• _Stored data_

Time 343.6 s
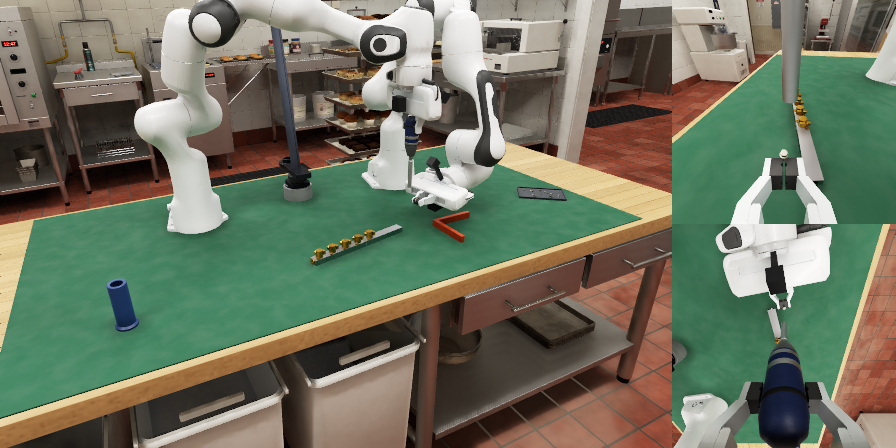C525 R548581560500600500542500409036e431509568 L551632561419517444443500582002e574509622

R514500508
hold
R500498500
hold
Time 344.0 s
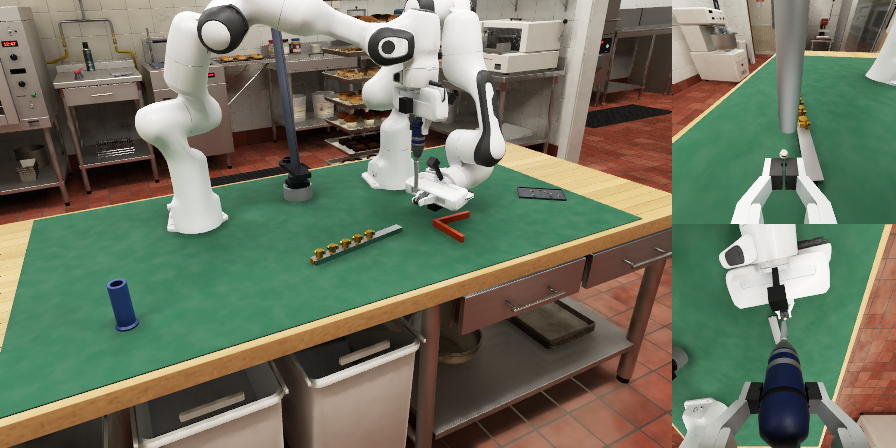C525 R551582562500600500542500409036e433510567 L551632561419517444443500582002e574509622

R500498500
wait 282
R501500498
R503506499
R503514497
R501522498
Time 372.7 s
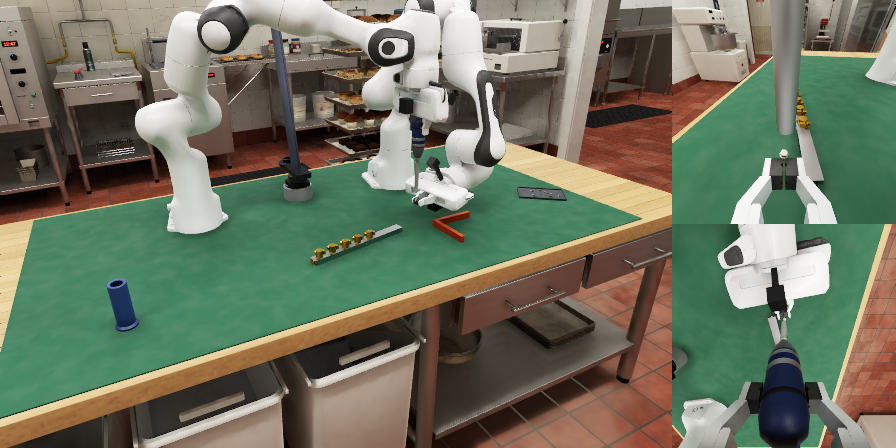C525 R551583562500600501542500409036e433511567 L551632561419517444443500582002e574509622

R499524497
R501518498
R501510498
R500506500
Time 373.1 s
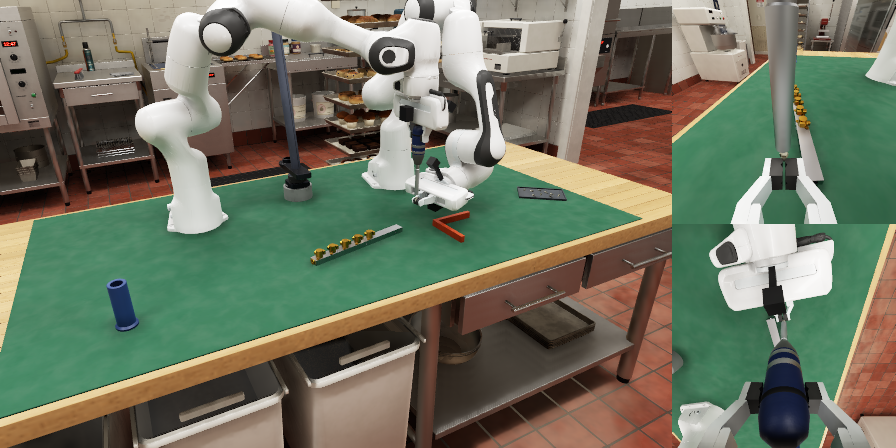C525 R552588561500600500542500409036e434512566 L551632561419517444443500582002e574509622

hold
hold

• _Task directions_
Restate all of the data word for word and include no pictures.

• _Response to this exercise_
Time 343.6 s
C525 R548581560500600500542500409036e431509568 L551632561419517444443500582002e574509622

R514500508
hold
R500498500
hold
Time 344.0 s
C525 R551582562500600500542500409036e433510567 L551632561419517444443500582002e574509622

R500498500
wait 282
R501500498
R503506499
R503514497
R501522498
Time 372.7 s
C525 R551583562500600501542500409036e433511567 L551632561419517444443500582002e574509622

R499524497
R501518498
R501510498
R500506500
Time 373.1 s
C525 R552588561500600500542500409036e434512566 L551632561419517444443500582002e574509622

hold
hold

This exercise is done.